11期に500万円を借入し、返済期間を5年とします。毎年元本返済100万円とし、支払利息は話を簡単にする為に、11期5万円、12期4万円、13期3万円、14期2万円、15期1万円とする。

■第11期 (単位:万円) 借入をした場合

支払利息5万円計上

11期の現金残は、
600万円 - 215万円 + 500万円(借入金)- 100万円(元本返済)= 785万円

■第12期 (単位:万円) 借入をした場合

支払利息4万円計上

12期の現金残は、
785万円 - 214万円 - 100万円(元本返済)= 471万円

■第13期 (単位:万円) 借入をした場合

支払利息3万円計上

13期の現金残は、
471万円 - 213万円 - 100万円(元本返済)= 158万円

■第14期 (単位:万円) 借入をした場合 売上回復

支払利息2万円計上

14期の現金残は、
158万円 + 37万円 - 100万円(元本返済)= 95万円

■第15期 (単位:万円) 借入をした場合 売上回復

支払利息1万円計上

15期の現金残は、
95万円 + 238万円 - 100万円(元本返済)= 233万円


シミュレーションから分かること


上記事例で大切な分岐点は、14期と15期の売上となります。特に14期が大切です。事例でもギリギリの現金残ですが、借入の返済を考慮した必要売上を考えてみましょう。

固定費963万円 限界利益率50% 
損益分岐点売上は、963万円 ÷ 50% = 1,926万円 となります。

ちなみに、損益分岐点売上の場合の現金残は、
158万円 + 0万円 - 100万円(元本返済)= 58万円となります。

ここで、元本返済分を考えた必要売上は、
固定費963万円 + 100万円(元本返済)= 1,063万円。
必要売上1,063万円 ÷ 50% = 2,126万円 となります。
14期の現金残は、158万円となる。

結論は、2,126万円超える売上が無いと現金が増加しない事になります。

従って、今後借入に依存しない経営をする場合は、2,126万円超える売上を実現する必要があります。最悪の場合は、売上が減少したままで、多額の借入をしないといけないケースとなります。勿論、無借金経営よりもある程度借入があるバランス経営がベストです。


自己資本比率の目標は40%


不測の事態の借入は、今解決出来ない事を先送りし、後で解決する手段の一つです。しかし、将来の売上が目標売上を達成出来なければ、追加の借入が発生します。

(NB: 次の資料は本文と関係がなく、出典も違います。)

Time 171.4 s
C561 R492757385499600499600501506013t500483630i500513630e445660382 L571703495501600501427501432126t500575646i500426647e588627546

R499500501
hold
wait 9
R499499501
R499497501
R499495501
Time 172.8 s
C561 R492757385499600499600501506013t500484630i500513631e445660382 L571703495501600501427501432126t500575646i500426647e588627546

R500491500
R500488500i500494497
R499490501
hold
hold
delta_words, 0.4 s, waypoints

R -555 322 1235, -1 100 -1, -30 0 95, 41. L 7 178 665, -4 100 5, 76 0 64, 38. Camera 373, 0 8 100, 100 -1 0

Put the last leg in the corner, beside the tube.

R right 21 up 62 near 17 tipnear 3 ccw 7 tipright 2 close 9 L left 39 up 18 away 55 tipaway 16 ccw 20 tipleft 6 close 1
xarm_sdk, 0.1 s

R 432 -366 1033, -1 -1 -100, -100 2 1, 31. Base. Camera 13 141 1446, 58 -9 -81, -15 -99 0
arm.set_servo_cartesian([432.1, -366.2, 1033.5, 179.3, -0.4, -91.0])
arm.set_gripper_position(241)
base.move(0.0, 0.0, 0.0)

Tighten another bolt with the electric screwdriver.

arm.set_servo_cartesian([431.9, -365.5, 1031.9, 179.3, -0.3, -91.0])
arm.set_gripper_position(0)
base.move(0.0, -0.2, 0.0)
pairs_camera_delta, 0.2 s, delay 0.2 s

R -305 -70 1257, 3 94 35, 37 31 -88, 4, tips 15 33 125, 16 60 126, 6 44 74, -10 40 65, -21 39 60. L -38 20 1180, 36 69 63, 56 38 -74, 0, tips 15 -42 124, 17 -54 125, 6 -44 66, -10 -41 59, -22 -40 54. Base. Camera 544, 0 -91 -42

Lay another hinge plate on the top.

借入は、後で返済しなければなりません。借入金が雪だるまの様に増加する事は避けたいところです。債務超過になったら危険信号です。

最終手段の一つに、リスケジュールと言うものがあります。元本返済を一旦停止する事です。事業継続の為の最終手段です。そうなる前に、手立てを打ちたいところです。

経営は、山あり谷ありです。
過度な節税をせず、利益を出す事です。自己資本比率40%を目標に経営をする。自己資本比率が高く、売上が大きければ、銀行との交渉も有利になります。フリーキャッシュフローにも注意してください。

経営のポイントは、売上、利益率、固定費のコントロールと資金繰りです。資金繰りを考慮した売上目標を考えみてください。

かなり長くなりましたが、それでは。良い一日を!!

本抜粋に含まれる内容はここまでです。